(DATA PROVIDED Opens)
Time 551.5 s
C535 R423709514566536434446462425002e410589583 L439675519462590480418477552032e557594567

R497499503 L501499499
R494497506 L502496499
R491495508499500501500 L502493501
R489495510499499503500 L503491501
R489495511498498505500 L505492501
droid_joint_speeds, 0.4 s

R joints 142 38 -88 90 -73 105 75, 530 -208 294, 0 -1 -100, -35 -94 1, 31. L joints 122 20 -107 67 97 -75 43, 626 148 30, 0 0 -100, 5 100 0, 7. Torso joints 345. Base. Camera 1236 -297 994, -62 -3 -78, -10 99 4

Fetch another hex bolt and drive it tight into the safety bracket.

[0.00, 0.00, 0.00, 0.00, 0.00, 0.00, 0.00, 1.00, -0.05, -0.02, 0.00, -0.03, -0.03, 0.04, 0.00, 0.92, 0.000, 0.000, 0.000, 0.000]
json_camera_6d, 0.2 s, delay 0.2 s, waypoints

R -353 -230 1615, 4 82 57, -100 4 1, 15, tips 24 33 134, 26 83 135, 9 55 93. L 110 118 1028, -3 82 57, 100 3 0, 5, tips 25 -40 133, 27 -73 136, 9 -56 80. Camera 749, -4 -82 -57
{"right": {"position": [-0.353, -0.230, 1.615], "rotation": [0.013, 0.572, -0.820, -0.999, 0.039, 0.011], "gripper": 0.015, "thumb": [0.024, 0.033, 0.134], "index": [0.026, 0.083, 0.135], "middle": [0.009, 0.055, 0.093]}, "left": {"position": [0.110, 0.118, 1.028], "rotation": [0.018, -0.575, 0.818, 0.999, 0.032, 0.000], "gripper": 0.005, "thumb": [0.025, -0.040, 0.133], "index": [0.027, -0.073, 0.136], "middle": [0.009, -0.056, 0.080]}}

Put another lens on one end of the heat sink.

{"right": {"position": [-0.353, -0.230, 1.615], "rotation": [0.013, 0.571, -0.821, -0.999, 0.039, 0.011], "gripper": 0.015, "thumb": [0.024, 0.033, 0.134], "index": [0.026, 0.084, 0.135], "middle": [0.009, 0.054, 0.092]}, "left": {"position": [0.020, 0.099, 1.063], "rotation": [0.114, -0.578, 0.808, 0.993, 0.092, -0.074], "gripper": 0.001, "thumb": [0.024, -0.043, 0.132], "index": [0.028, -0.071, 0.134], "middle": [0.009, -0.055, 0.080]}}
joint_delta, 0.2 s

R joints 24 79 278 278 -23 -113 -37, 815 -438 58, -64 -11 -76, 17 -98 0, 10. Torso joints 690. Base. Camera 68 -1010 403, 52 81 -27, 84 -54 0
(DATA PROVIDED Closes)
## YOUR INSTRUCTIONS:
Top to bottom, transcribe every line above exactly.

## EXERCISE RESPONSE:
Time 551.5 s
C535 R423709514566536434446462425002e410589583 L439675519462590480418477552032e557594567

R497499503 L501499499
R494497506 L502496499
R491495508499500501500 L502493501
R489495510499499503500 L503491501
R489495511498498505500 L505492501
droid_joint_speeds, 0.4 s

R joints 142 38 -88 90 -73 105 75, 530 -208 294, 0 -1 -100, -35 -94 1, 31. L joints 122 20 -107 67 97 -75 43, 626 148 30, 0 0 -100, 5 100 0, 7. Torso joints 345. Base. Camera 1236 -297 994, -62 -3 -78, -10 99 4

Fetch another hex bolt and drive it tight into the safety bracket.

[0.00, 0.00, 0.00, 0.00, 0.00, 0.00, 0.00, 1.00, -0.05, -0.02, 0.00, -0.03, -0.03, 0.04, 0.00, 0.92, 0.000, 0.000, 0.000, 0.000]
json_camera_6d, 0.2 s, delay 0.2 s, waypoints

R -353 -230 1615, 4 82 57, -100 4 1, 15, tips 24 33 134, 26 83 135, 9 55 93. L 110 118 1028, -3 82 57, 100 3 0, 5, tips 25 -40 133, 27 -73 136, 9 -56 80. Camera 749, -4 -82 -57
{"right": {"position": [-0.353, -0.230, 1.615], "rotation": [0.013, 0.572, -0.820, -0.999, 0.039, 0.011], "gripper": 0.015, "thumb": [0.024, 0.033, 0.134], "index": [0.026, 0.083, 0.135], "middle": [0.009, 0.055, 0.093]}, "left": {"position": [0.110, 0.118, 1.028], "rotation": [0.018, -0.575, 0.818, 0.999, 0.032, 0.000], "gripper": 0.005, "thumb": [0.025, -0.040, 0.133], "index": [0.027, -0.073, 0.136], "middle": [0.009, -0.056, 0.080]}}

Put another lens on one end of the heat sink.

{"right": {"position": [-0.353, -0.230, 1.615], "rotation": [0.013, 0.571, -0.821, -0.999, 0.039, 0.011], "gripper": 0.015, "thumb": [0.024, 0.033, 0.134], "index": [0.026, 0.084, 0.135], "middle": [0.009, 0.054, 0.092]}, "left": {"position": [0.020, 0.099, 1.063], "rotation": [0.114, -0.578, 0.808, 0.993, 0.092, -0.074], "gripper": 0.001, "thumb": [0.024, -0.043, 0.132], "index": [0.028, -0.071, 0.134], "middle": [0.009, -0.055, 0.080]}}
joint_delta, 0.2 s

R joints 24 79 278 278 -23 -113 -37, 815 -438 58, -64 -11 -76, 17 -98 0, 10. Torso joints 690. Base. Camera 68 -1010 403, 52 81 -27, 84 -54 0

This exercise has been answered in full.